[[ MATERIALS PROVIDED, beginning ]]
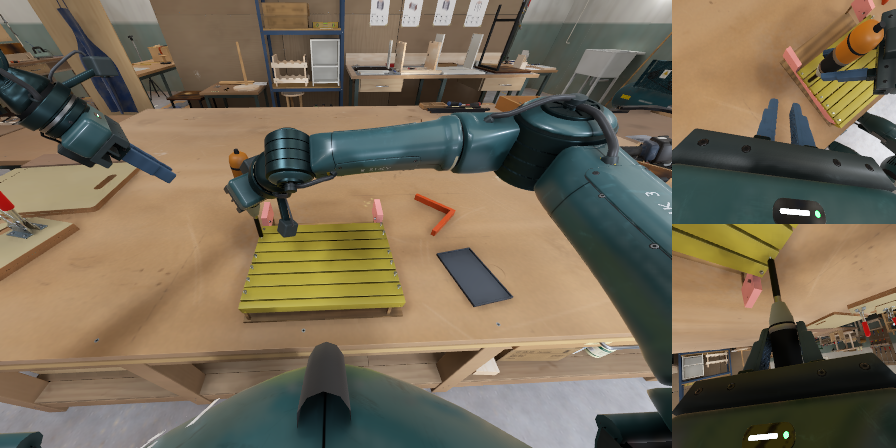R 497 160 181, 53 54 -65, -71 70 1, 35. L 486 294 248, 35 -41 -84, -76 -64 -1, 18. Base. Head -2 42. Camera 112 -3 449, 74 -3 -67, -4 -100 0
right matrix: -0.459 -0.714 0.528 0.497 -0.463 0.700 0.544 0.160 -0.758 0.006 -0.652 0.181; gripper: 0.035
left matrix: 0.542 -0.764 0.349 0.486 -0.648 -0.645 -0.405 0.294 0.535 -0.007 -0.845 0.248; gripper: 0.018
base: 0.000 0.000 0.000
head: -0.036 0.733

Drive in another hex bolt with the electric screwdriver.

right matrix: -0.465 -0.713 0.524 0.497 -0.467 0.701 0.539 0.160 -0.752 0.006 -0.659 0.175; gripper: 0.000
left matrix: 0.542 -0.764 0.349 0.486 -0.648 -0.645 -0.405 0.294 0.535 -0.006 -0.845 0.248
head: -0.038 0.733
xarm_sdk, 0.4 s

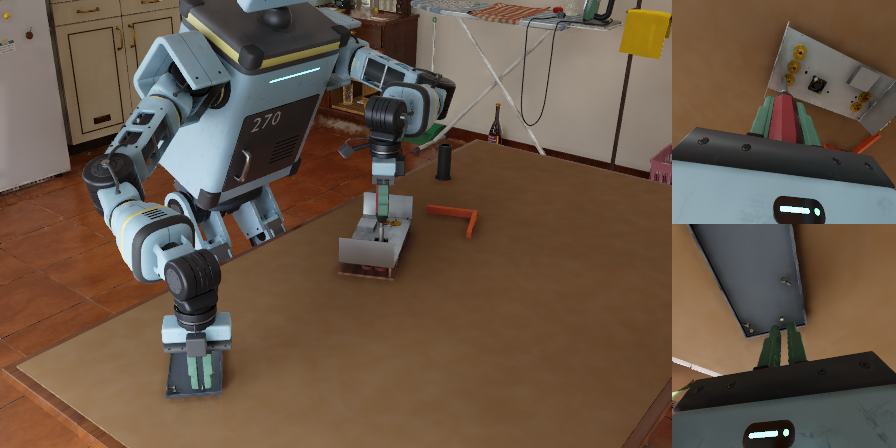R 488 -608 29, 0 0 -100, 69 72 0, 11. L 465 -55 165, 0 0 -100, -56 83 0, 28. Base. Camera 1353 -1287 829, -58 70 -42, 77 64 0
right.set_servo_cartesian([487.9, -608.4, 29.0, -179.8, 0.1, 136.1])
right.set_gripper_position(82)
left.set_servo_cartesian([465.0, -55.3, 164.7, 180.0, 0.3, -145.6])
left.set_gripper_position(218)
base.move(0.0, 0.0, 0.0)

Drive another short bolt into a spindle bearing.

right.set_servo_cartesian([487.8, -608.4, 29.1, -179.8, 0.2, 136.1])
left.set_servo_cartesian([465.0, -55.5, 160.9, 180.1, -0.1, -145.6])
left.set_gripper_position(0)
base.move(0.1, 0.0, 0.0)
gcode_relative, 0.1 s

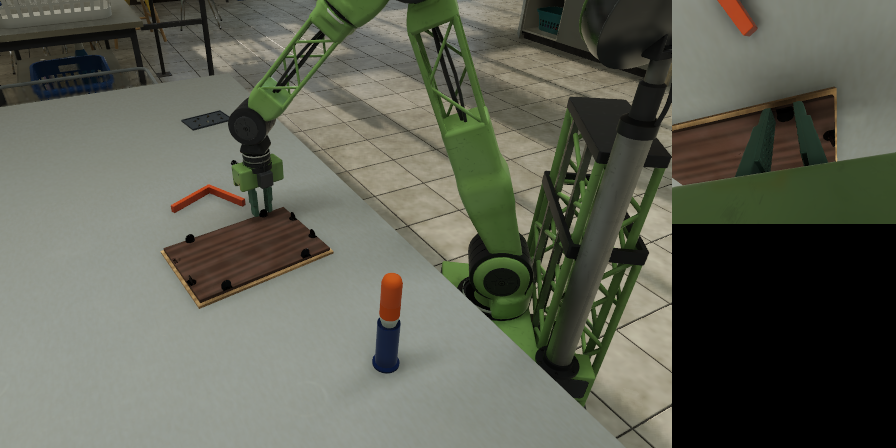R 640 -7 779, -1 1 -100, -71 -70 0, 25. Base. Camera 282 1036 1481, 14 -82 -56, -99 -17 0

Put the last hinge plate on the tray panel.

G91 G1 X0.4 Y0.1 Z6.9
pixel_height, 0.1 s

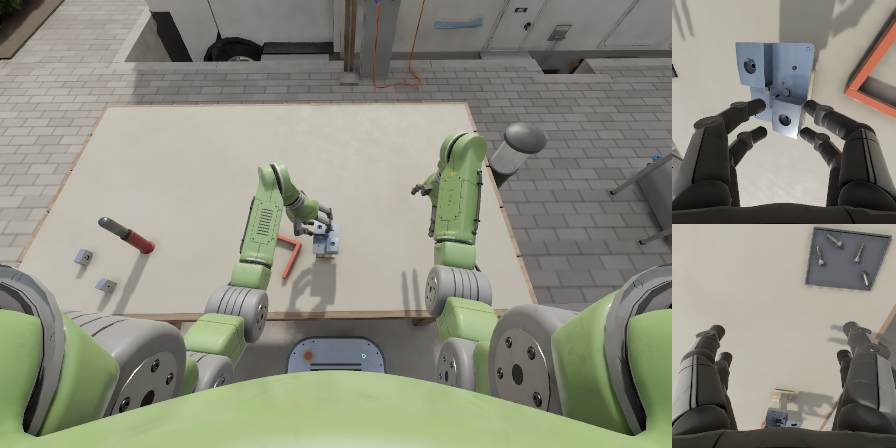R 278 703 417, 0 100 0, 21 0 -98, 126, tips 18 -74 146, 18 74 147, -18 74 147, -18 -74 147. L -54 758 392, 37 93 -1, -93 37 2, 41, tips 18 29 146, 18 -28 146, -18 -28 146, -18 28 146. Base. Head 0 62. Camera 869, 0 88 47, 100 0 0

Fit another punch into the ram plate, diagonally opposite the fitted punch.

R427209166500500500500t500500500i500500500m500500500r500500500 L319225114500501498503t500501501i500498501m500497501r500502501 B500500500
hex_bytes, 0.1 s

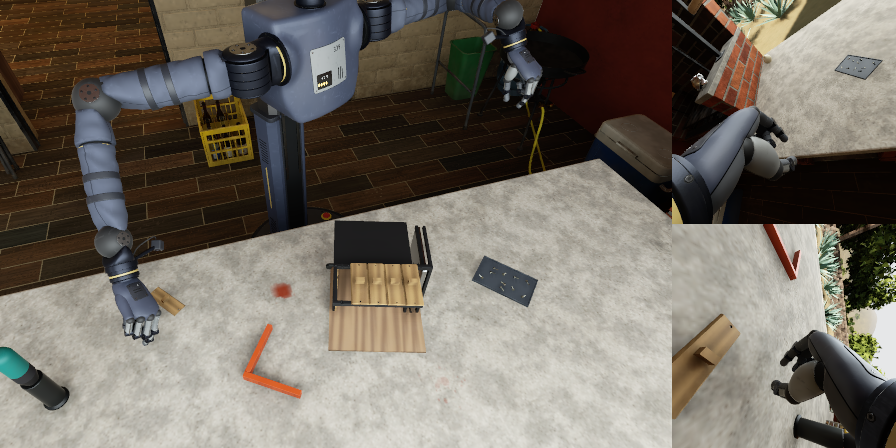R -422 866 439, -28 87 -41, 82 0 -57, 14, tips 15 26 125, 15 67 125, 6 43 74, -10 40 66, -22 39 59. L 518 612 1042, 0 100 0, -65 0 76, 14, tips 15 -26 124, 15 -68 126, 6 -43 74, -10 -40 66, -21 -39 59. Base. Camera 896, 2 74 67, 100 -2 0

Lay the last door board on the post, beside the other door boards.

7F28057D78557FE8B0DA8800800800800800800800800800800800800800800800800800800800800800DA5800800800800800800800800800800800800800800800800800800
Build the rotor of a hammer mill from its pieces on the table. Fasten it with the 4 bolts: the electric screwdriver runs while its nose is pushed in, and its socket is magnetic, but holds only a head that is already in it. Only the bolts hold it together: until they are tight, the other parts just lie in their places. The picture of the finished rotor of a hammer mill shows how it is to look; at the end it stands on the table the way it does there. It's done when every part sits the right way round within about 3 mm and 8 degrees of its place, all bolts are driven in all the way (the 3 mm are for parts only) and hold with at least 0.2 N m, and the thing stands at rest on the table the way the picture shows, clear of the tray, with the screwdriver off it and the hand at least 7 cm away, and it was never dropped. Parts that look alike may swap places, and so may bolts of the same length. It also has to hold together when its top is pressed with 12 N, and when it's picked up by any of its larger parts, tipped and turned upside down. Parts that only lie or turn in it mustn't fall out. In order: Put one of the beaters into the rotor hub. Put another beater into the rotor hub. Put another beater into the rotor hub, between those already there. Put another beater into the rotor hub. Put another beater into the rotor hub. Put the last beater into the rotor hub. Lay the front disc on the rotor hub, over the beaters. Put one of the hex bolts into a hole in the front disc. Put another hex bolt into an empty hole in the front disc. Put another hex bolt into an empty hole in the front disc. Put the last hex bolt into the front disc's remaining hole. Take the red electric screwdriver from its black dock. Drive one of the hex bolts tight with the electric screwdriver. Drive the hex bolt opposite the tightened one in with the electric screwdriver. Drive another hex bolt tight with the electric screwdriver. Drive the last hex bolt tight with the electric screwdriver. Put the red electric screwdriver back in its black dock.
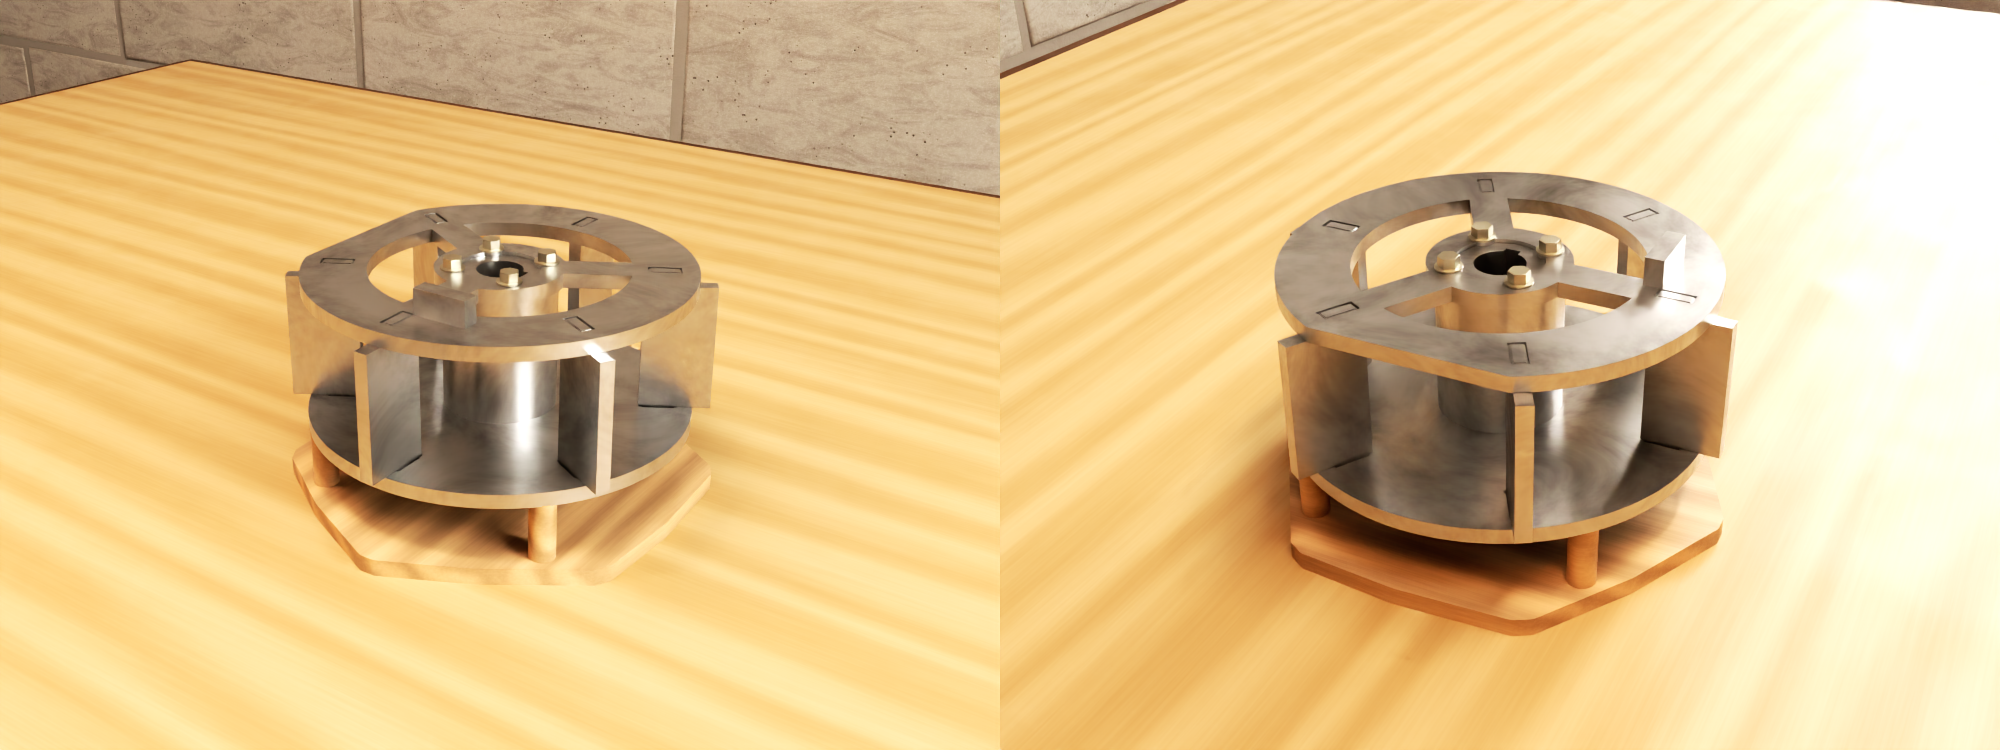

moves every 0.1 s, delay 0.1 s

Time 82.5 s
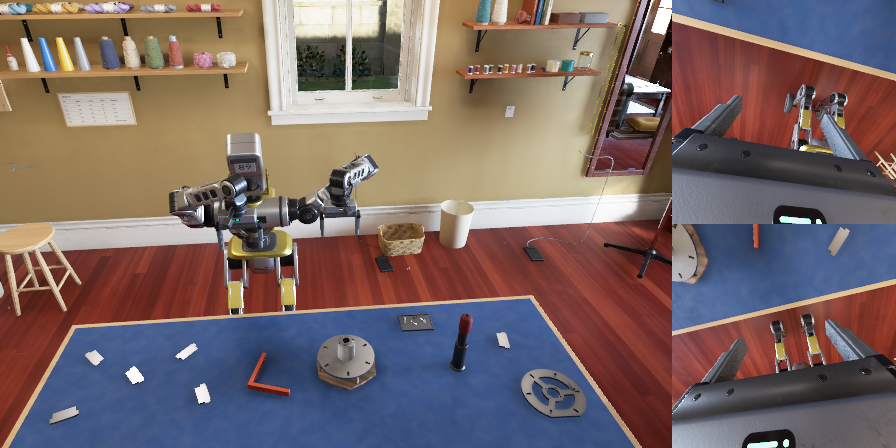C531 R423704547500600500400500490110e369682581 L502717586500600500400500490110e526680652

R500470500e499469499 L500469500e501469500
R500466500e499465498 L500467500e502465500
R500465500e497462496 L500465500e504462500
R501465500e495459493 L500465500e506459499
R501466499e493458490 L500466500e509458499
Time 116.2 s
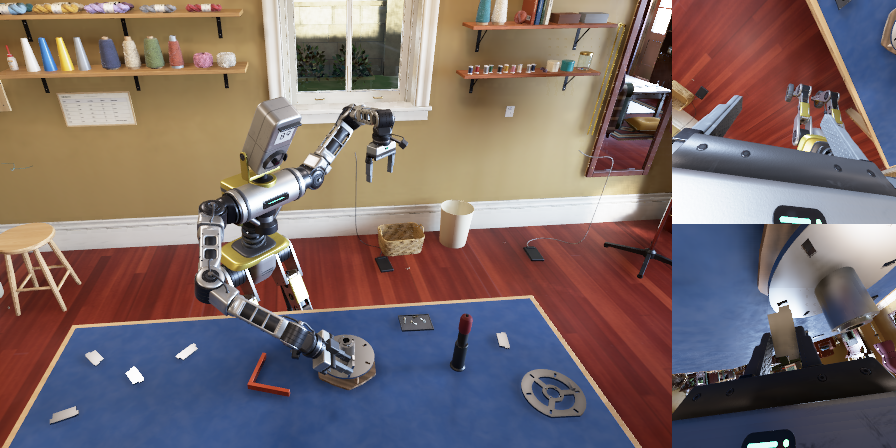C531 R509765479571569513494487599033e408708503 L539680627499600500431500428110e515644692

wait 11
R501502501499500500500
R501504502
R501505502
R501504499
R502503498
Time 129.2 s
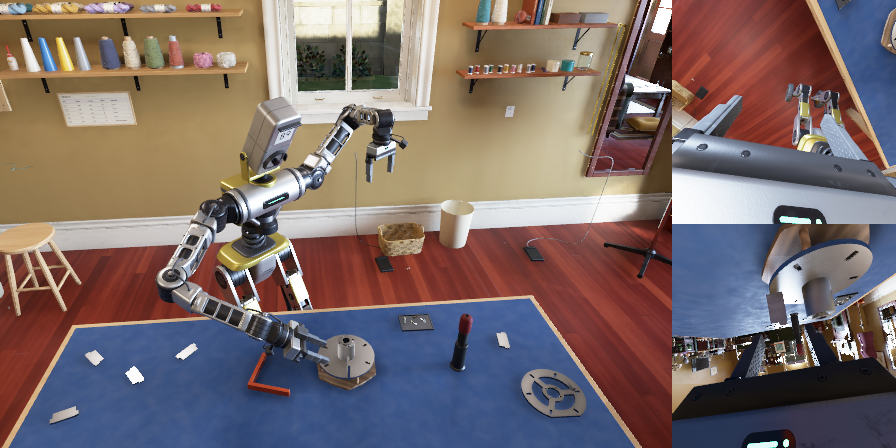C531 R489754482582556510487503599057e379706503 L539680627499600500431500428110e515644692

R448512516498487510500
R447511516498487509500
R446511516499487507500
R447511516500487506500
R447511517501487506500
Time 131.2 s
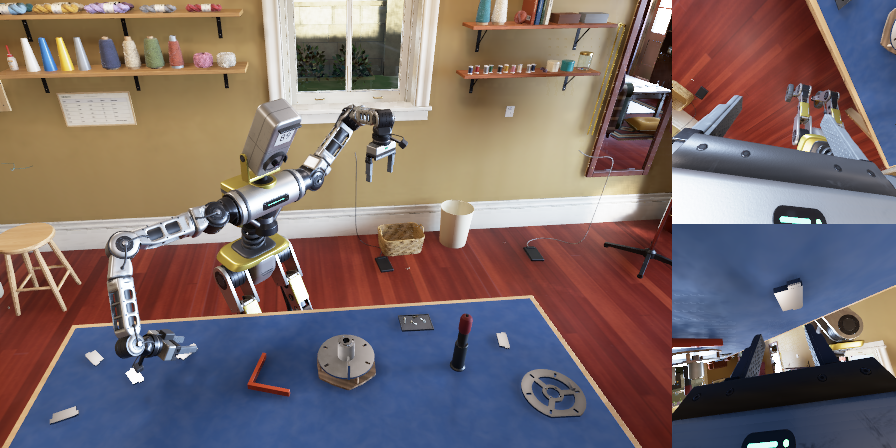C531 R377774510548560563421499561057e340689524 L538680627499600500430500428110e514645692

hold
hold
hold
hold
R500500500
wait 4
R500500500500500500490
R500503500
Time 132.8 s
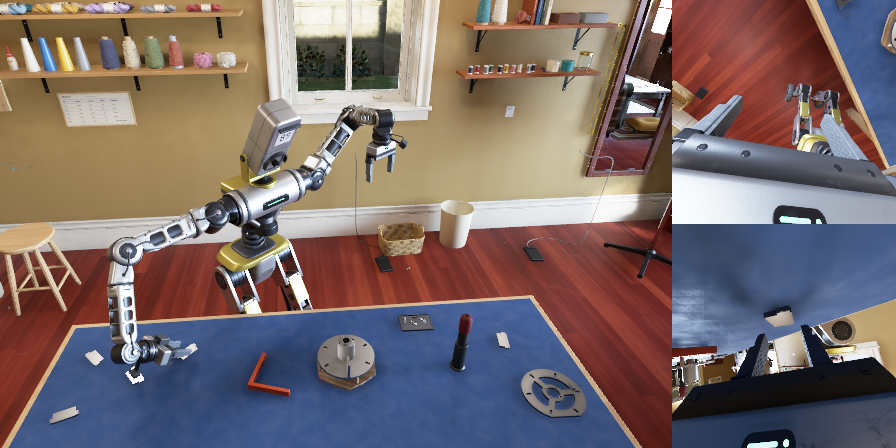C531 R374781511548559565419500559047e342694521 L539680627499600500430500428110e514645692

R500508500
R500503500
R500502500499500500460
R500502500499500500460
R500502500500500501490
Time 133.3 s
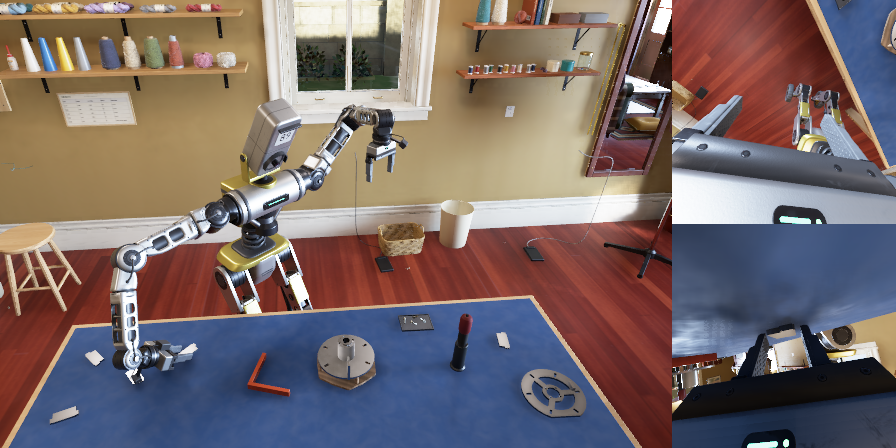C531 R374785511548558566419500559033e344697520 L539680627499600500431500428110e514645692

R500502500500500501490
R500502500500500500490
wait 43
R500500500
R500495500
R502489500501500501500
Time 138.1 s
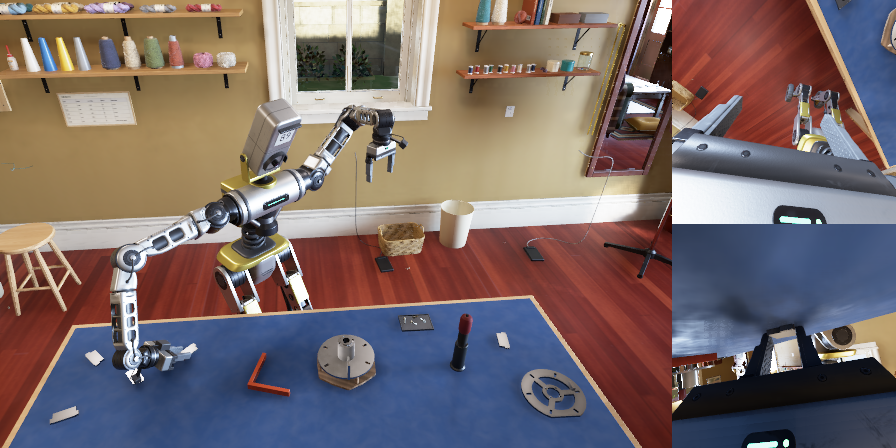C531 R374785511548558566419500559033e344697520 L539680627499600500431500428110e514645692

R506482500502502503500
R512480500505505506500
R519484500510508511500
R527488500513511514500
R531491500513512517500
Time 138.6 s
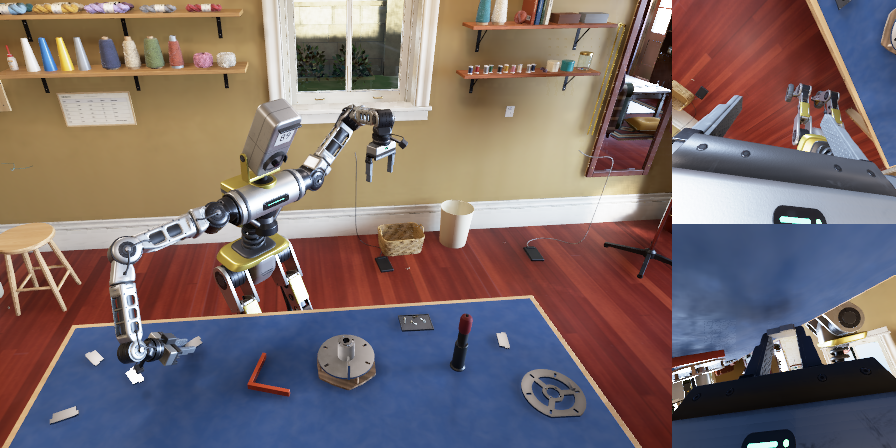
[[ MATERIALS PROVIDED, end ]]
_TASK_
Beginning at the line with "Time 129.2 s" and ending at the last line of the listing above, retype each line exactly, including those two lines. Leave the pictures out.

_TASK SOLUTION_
Time 129.2 s
C531 R489754482582556510487503599057e379706503 L539680627499600500431500428110e515644692

R448512516498487510500
R447511516498487509500
R446511516499487507500
R447511516500487506500
R447511517501487506500
Time 131.2 s
C531 R377774510548560563421499561057e340689524 L538680627499600500430500428110e514645692

hold
hold
hold
hold
R500500500
wait 4
R500500500500500500490
R500503500
Time 132.8 s
C531 R374781511548559565419500559047e342694521 L539680627499600500430500428110e514645692

R500508500
R500503500
R500502500499500500460
R500502500499500500460
R500502500500500501490
Time 133.3 s
C531 R374785511548558566419500559033e344697520 L539680627499600500431500428110e514645692

R500502500500500501490
R500502500500500500490
wait 43
R500500500
R500495500
R502489500501500501500
Time 138.1 s
C531 R374785511548558566419500559033e344697520 L539680627499600500431500428110e514645692

R506482500502502503500
R512480500505505506500
R519484500510508511500
R527488500513511514500
R531491500513512517500
Time 138.6 s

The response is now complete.